Magneton: Optimizing Energy Efficiency of ML Systems via Differential Energy Debugging

Yi Pan, Wenbo Qian, Dedong Xie, Ruiyan Hu, Yigong Hu, Baris Kasikci — arXiv preprint (2025) (2025)

Reliability & Energy

Keywords: Energy Efficiency ML Systems Differential Energy Profiling

TL;DR. Magneton is a differential energy profiler designed to detect and diagnose invisible inefficiencies in ML systems.

We are witnessing an explosion in the resource intensity of machine learning (ML). Training a model like GPT-4 consumes an estimated 50 GWh of electricity, and generating a single response from Llama3-405B can use as much energy as lighting a 60W lamp for a minute.

While the community has poured effort into optimizing hardware—tuning GPU frequencies or power-capping—we noticed a massive, overlooked source of inefficiency: software energy waste. This occurs when poor software design or redundant operations consume excess energy without improving performance.

In our latest work, we present Magneton, a differential energy profiler designed to detect and diagnose these invisible inefficiencies.

The Blind Spot: Performance $\neq$ Energy Efficiency

Why hasn’t this been solved by standard performance profilers? The answer lies in a counter-intuitive observation we made: energy waste does not always look like a performance issue.

For example, we found that while PyTorch and JAX perform float32 matrix multiplications at nearly the same speed for small matrices, PyTorch’s implementation consumes 1.45x more energy. A performance profiler would see these two operations as identical, completely missing the wasted energy.

Furthermore, existing energy profilers like Zeus are often too coarse, requiring measurement windows (e.g., 100ms) that are far too slow to catch inefficiencies happening at the operator level (milliseconds). We realized that to fix software energy waste, we needed a new approach.

Our Solution: Differential Energy Debugging

(a) Summary of popular machine learning repositories grouped by category. (b)(c)(d) Energy consumption of different ML systems.

We built Magneton based on a simple insight: today’s ML ecosystem is diverse. For almost any task (like LLM inference), there are multiple competing systems (vLLM, SGLang, Hugging Face) performing the same mathematical computations.

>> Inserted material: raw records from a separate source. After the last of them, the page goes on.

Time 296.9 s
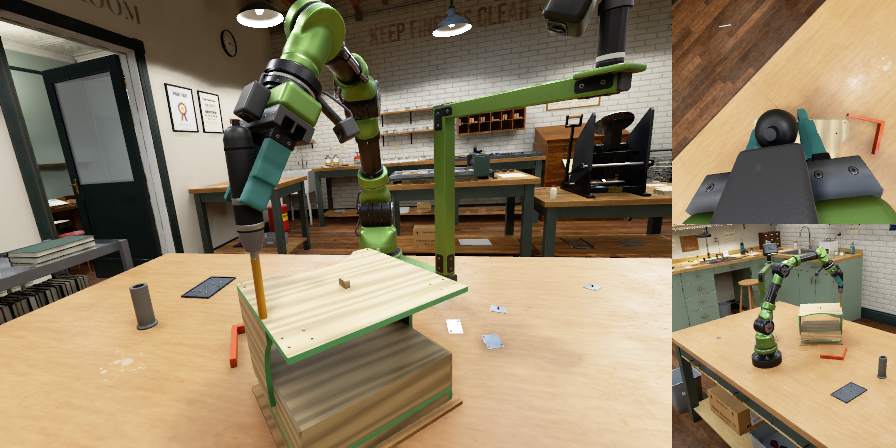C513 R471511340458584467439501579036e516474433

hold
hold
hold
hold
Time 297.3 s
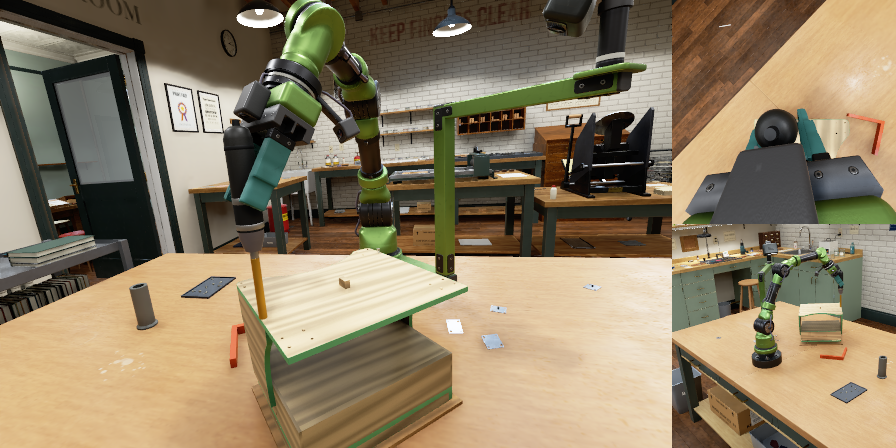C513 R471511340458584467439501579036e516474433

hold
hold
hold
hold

If System A consumes significantly more energy than System B to do the exact same job, that difference is a signal. Magneton leverages this by comparing these systems to automatically pinpoint waste—a technique we call differential energy debugging.

How Magneton Works

Overview of Magneton

  1. Operator-Level Granularity: We track energy at the level of individual operators (like a specific convolution or matrix multiplication). This is high-level enough to be consistent across different software but low-level enough to be actionable.
  2. Semantic Equivalence: We cannot simply compare source code because implementations vary wildly (100k+ lines of code). Instead, we analyze the computational graph. If two subgraphs take semantically equivalent inputs and produce equivalent outputs, we treat them as comparable.
  3. Root-Cause Diagnosis: Once we spot a discrepancy, Magneton uses static analysis to find the “deviation point”—the specific variable or configuration flag that caused the inefficient kernel to be selected.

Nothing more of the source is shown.